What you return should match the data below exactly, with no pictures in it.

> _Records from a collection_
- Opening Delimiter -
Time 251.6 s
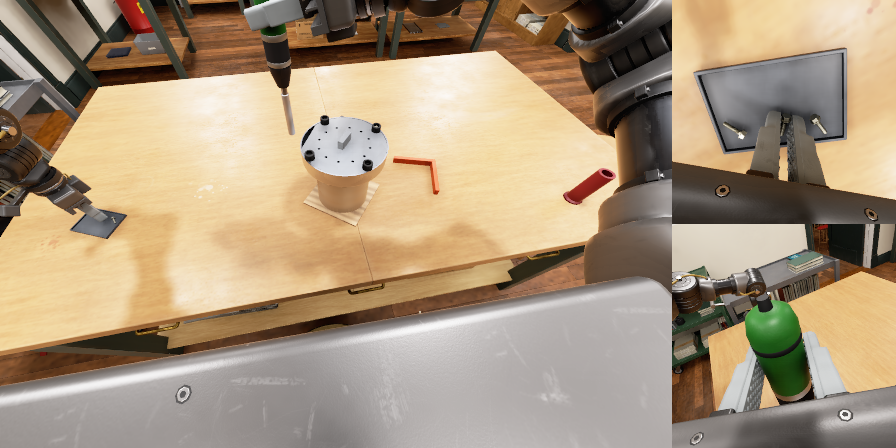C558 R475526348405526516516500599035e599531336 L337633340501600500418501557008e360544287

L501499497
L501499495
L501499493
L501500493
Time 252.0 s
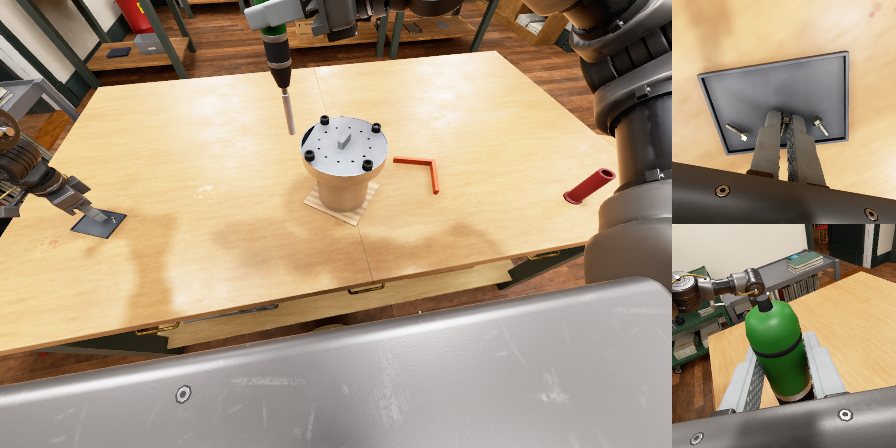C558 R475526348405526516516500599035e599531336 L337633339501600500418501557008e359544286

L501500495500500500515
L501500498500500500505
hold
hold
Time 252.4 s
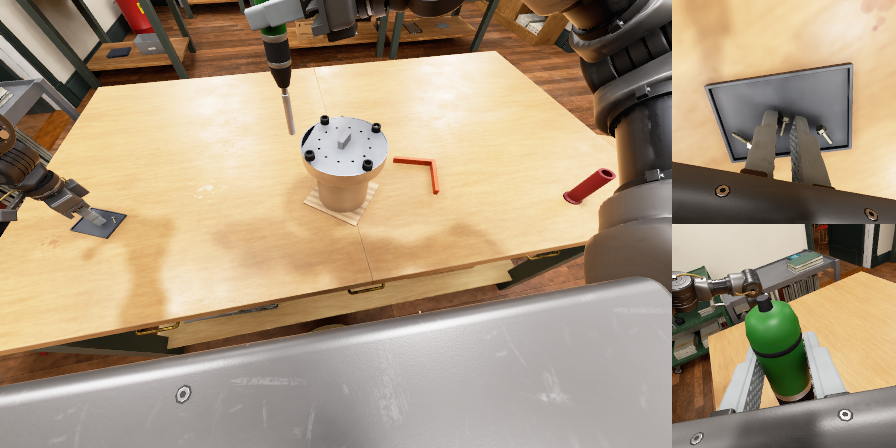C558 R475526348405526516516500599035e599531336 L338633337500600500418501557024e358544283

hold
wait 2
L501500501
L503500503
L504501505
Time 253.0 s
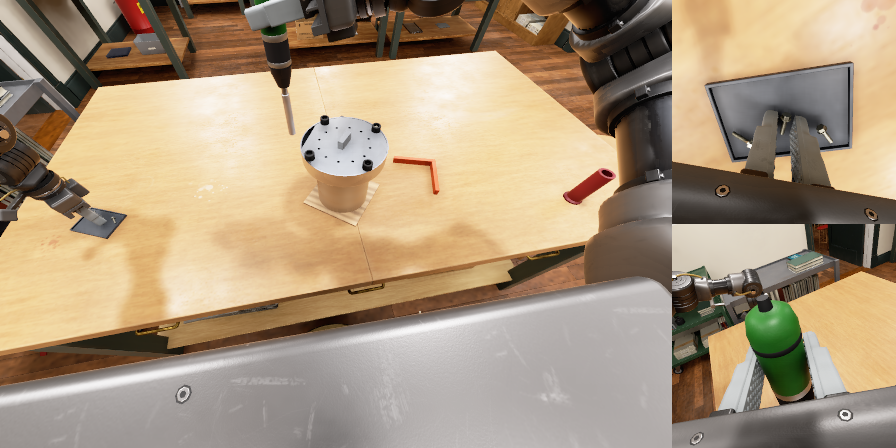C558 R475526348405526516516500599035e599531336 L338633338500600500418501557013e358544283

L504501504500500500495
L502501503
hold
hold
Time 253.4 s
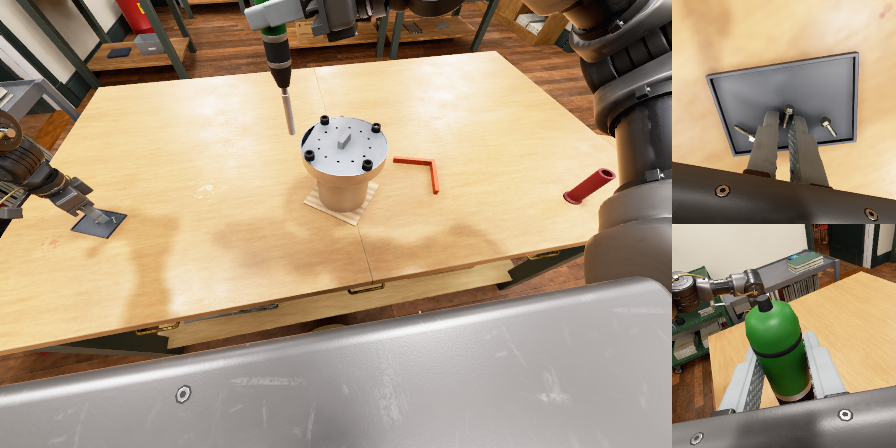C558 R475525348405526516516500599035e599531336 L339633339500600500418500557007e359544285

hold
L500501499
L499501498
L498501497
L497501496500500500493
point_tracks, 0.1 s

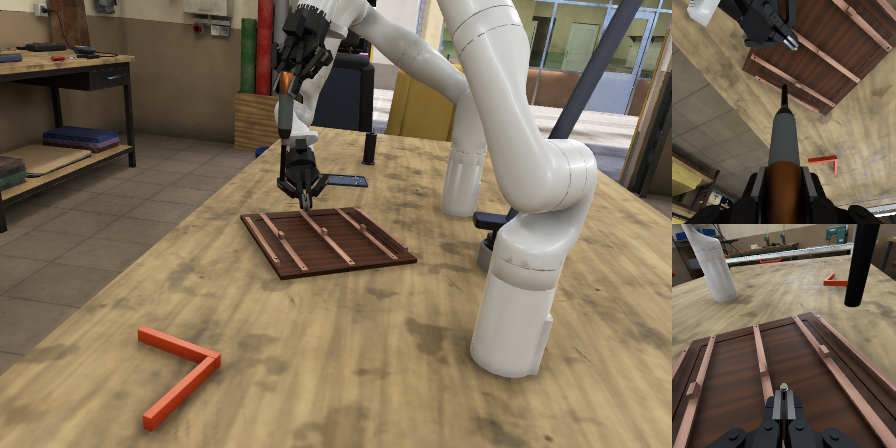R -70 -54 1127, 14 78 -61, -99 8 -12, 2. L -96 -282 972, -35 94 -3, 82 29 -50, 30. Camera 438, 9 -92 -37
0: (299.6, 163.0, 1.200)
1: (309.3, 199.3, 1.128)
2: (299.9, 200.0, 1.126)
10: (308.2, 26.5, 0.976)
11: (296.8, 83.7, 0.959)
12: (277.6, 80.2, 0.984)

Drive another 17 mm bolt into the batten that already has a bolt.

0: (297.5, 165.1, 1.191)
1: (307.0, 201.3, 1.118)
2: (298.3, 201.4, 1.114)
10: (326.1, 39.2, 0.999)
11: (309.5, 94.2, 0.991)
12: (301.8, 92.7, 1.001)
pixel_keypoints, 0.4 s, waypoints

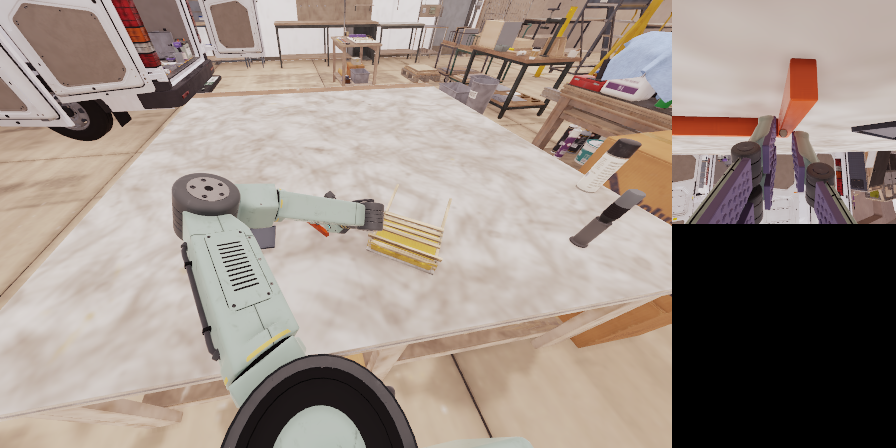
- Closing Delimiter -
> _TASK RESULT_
Time 251.6 s
C558 R475526348405526516516500599035e599531336 L337633340501600500418501557008e360544287

L501499497
L501499495
L501499493
L501500493
Time 252.0 s
C558 R475526348405526516516500599035e599531336 L337633339501600500418501557008e359544286

L501500495500500500515
L501500498500500500505
hold
hold
Time 252.4 s
C558 R475526348405526516516500599035e599531336 L338633337500600500418501557024e358544283

hold
wait 2
L501500501
L503500503
L504501505
Time 253.0 s
C558 R475526348405526516516500599035e599531336 L338633338500600500418501557013e358544283

L504501504500500500495
L502501503
hold
hold
Time 253.4 s
C558 R475525348405526516516500599035e599531336 L339633339500600500418500557007e359544285

hold
L500501499
L499501498
L498501497
L497501496500500500493
point_tracks, 0.1 s

R -70 -54 1127, 14 78 -61, -99 8 -12, 2. L -96 -282 972, -35 94 -3, 82 29 -50, 30. Camera 438, 9 -92 -37
0: (299.6, 163.0, 1.200)
1: (309.3, 199.3, 1.128)
2: (299.9, 200.0, 1.126)
10: (308.2, 26.5, 0.976)
11: (296.8, 83.7, 0.959)
12: (277.6, 80.2, 0.984)

Drive another 17 mm bolt into the batten that already has a bolt.

0: (297.5, 165.1, 1.191)
1: (307.0, 201.3, 1.118)
2: (298.3, 201.4, 1.114)
10: (326.1, 39.2, 0.999)
11: (309.5, 94.2, 0.991)
12: (301.8, 92.7, 1.001)
pixel_keypoints, 0.4 s, waypoints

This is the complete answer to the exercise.